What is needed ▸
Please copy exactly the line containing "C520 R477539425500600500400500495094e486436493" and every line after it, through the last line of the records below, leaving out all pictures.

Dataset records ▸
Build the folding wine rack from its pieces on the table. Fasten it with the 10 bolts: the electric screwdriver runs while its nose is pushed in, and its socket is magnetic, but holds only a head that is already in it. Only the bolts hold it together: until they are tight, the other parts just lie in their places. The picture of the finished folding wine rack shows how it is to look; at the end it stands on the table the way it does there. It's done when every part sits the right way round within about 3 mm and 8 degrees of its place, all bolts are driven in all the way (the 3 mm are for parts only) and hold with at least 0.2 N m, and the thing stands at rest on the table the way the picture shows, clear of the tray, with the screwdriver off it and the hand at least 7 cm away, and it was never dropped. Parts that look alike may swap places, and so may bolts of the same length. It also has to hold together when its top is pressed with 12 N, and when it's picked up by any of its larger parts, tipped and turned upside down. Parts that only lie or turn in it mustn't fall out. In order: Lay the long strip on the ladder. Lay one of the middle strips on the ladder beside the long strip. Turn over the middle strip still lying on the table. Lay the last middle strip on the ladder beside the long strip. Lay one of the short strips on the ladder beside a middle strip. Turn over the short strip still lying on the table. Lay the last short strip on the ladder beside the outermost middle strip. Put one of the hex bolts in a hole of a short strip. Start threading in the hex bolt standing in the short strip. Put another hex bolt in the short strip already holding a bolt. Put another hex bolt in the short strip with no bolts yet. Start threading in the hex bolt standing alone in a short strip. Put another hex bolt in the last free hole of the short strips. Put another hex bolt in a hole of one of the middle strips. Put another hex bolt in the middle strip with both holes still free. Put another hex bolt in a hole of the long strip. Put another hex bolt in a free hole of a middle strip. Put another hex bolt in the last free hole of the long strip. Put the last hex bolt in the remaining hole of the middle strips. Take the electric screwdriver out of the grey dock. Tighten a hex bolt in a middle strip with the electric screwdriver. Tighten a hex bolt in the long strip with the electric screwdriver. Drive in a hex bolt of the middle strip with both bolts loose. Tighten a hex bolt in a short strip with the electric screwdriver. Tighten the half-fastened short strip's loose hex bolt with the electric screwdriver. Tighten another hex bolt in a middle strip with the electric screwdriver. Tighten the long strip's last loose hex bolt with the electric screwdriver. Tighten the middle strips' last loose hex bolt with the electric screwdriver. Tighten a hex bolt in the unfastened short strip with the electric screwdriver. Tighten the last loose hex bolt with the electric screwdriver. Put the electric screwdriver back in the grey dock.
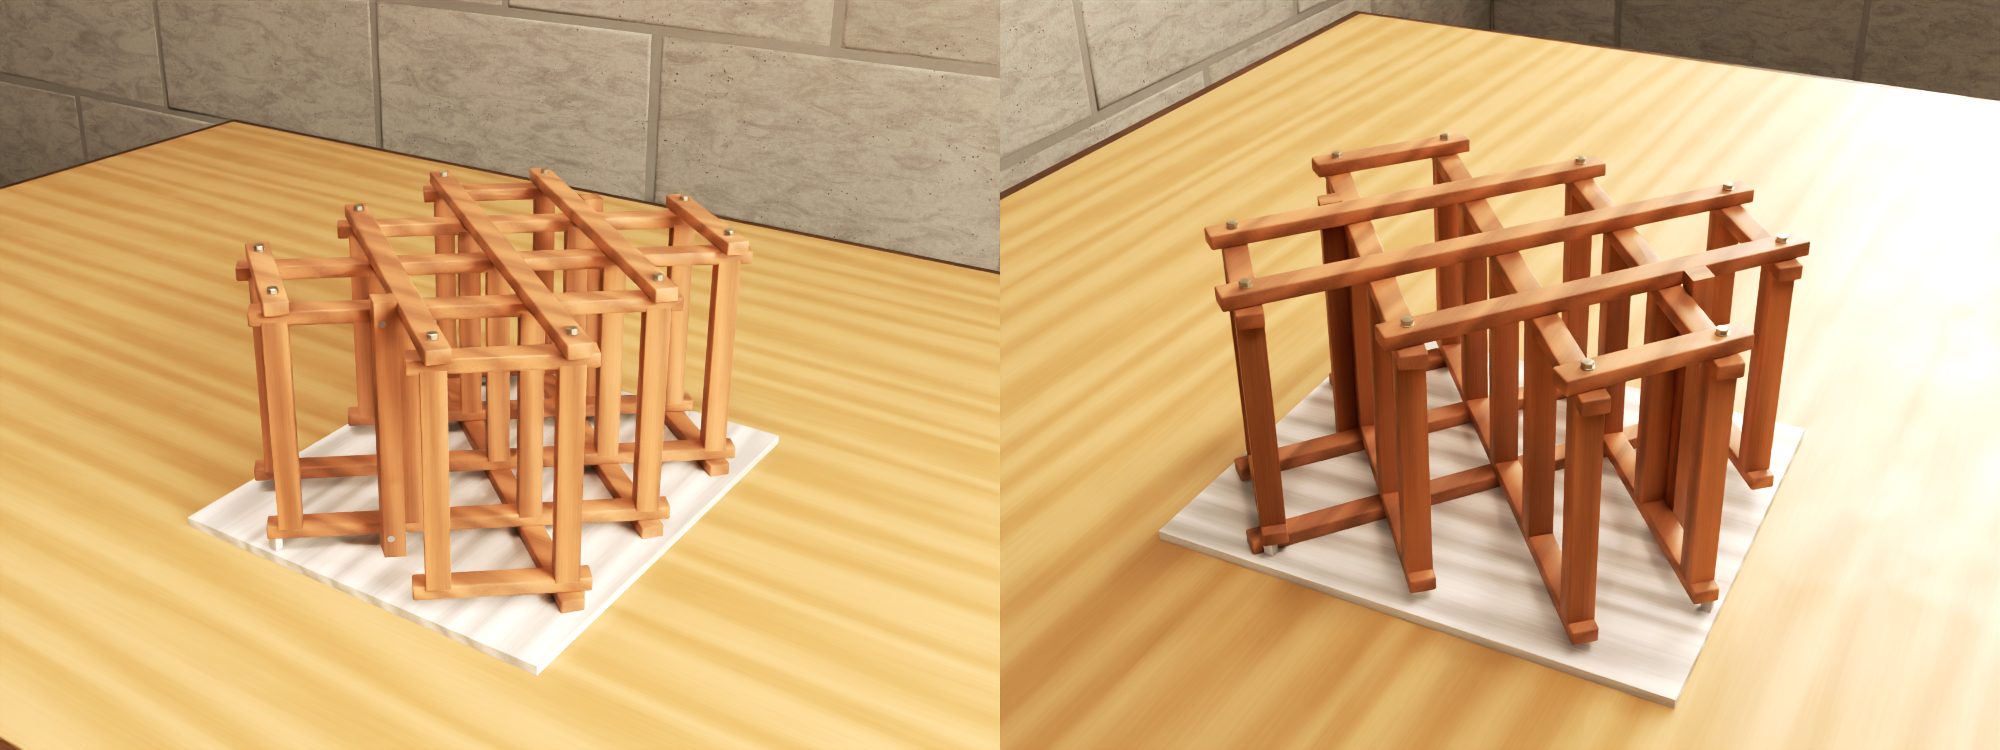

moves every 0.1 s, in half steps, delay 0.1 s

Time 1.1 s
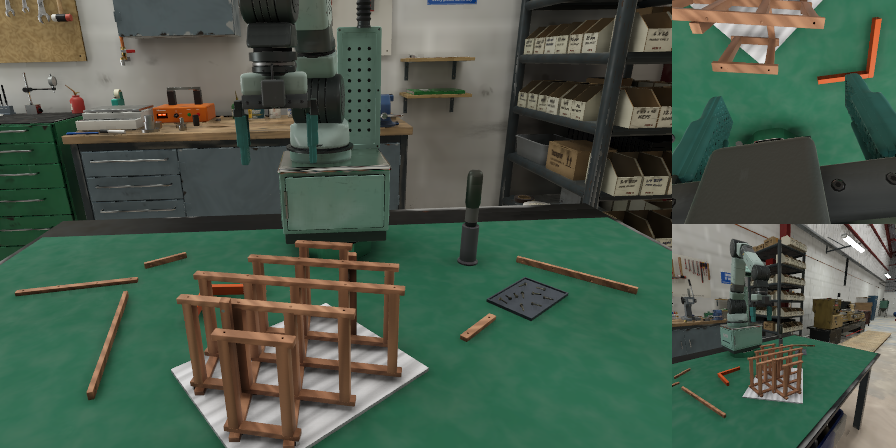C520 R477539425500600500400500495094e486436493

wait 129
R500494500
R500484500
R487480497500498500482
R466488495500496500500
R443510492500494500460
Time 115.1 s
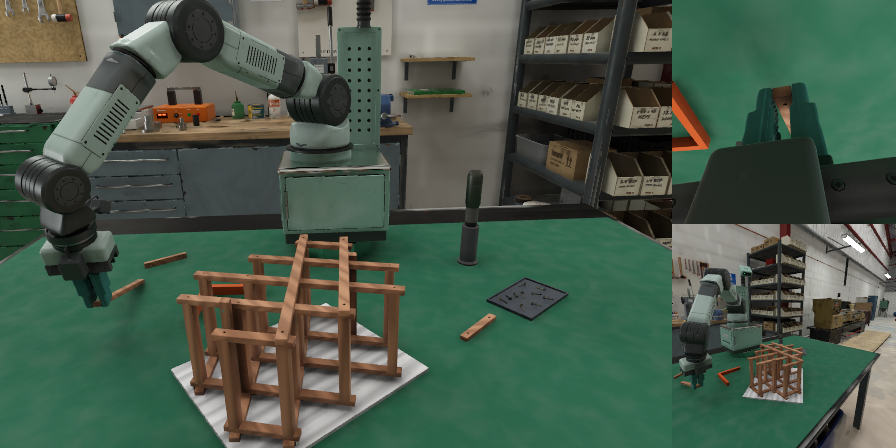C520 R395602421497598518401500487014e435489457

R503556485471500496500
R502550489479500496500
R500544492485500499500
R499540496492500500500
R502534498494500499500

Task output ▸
C520 R477539425500600500400500495094e486436493

wait 129
R500494500
R500484500
R487480497500498500482
R466488495500496500500
R443510492500494500460
Time 115.1 s
C520 R395602421497598518401500487014e435489457

R503556485471500496500
R502550489479500496500
R500544492485500499500
R499540496492500500500
R502534498494500499500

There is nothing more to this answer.